President Obama's top political adviser believes that if Democrats don't keep pace with Republican fundraising, they could lose the White House this November, according to the New York Times.
David Plouffe gathered a dozen wealthy Democrats in a Silicon Valley office and told them that reports that President Obama will raise enough money to be re-elected are wrong.
Obama's decision last month to endorse independent groups like super PACs to raise funds for campaigns may be backfiring. While Democratic super PAC Priorities USA raised $6.1 million in 2011 and about $2 million in February, the numbers pale in comparison with the amount of cash that many Republican super PACs have raised.
"February was obviously a much better month than we've had in a while," Bill Burton, a spokesman for Priorities USA, told the New York Times. "But Democrats who want the president to win re-election are going to have to ramp up the numbers in order to stay competitive with the avalanche of Republican money coming at him."
The leading Republican super PAC, American Crossroads, took in $51 million in 2011 and projects that it will raise a total of $240 million by the November elections. The billionaire Republicans known as the Koch brothers expect to raise an additional $200 million for other independent groups against a second term for Obama. Projected fundraising figures for the Republican National Committee and other conservative groups will negate Obama's expected advantage in traditional fundraising methods.
But one of the many reasons President Obama is having trouble raising money is that many of his positions (climate change, war, Wall Street) are unpopular with wealthy Democratic donors. With this being acknowledged by super PAC executives and the Obama campaign, they have turned their direction to other wealthy donors: African-American business executives and Silicon Valley entrepreneurs, gay donors and longtime Obama supporters from Chicago.

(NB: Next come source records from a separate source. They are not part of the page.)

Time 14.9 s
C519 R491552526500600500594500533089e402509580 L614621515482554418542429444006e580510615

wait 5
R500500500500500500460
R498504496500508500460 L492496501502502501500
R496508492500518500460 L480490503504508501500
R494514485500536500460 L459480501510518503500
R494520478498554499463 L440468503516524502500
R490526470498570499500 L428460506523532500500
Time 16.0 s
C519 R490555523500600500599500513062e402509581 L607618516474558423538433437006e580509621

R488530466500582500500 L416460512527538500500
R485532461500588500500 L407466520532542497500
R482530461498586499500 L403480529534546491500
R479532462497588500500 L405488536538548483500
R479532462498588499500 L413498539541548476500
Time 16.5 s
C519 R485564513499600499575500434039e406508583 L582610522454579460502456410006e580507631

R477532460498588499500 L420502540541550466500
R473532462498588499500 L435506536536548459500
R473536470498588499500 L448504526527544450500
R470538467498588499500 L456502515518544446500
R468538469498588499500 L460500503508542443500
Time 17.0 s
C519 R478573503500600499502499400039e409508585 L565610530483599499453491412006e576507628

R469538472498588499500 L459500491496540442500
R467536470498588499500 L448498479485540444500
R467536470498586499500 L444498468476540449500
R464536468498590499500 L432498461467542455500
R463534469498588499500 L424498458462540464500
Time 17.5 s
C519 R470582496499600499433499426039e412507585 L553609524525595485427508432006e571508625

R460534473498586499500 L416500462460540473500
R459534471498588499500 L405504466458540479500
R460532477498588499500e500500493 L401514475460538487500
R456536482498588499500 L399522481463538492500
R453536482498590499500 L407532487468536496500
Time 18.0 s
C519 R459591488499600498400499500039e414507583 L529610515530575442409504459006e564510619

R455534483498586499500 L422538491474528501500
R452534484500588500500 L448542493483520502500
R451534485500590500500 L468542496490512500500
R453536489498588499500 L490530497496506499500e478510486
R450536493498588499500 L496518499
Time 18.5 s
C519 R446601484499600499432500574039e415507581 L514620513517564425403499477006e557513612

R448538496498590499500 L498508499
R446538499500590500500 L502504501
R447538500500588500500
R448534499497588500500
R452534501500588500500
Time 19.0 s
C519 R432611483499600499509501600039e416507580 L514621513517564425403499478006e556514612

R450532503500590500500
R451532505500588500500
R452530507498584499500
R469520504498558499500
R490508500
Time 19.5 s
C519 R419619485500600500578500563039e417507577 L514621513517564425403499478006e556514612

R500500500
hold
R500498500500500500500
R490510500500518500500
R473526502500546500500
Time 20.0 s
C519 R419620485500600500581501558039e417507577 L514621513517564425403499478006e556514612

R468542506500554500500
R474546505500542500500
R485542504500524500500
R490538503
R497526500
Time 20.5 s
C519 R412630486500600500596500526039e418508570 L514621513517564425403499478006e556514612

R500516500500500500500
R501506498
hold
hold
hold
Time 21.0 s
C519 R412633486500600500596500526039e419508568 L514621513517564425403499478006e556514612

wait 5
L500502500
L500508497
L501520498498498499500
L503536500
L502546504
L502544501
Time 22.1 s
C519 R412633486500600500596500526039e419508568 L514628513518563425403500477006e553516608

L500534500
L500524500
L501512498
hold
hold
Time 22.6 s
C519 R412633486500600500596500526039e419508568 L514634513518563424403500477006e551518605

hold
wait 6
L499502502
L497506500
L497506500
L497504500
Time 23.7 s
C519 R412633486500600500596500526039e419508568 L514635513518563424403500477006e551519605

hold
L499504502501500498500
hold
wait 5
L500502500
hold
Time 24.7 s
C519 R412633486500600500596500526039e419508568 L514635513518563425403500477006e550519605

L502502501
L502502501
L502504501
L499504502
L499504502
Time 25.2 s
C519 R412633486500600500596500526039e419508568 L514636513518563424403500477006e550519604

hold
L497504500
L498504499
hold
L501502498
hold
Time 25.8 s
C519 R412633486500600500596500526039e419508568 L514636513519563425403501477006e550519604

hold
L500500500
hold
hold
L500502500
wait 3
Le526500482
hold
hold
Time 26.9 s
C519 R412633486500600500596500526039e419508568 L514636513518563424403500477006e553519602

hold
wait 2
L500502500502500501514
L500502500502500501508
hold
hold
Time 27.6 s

Comedian and pundit Bill Maher recently contributed $1 million to a super PAC and said it was to encourage the wealthy on the left to open their wallets or risk seeing the country in Republican hands come November.
While money buys advertising, can it buy a victory? Former Massachusetts Gov. Mitt Romney has outspent his Republican presidential rivals by a large margin and is still struggling to win the nomination. While we hope President Obama and his team catch up on the fundraising front, we think this election will come down to policy and record and not money.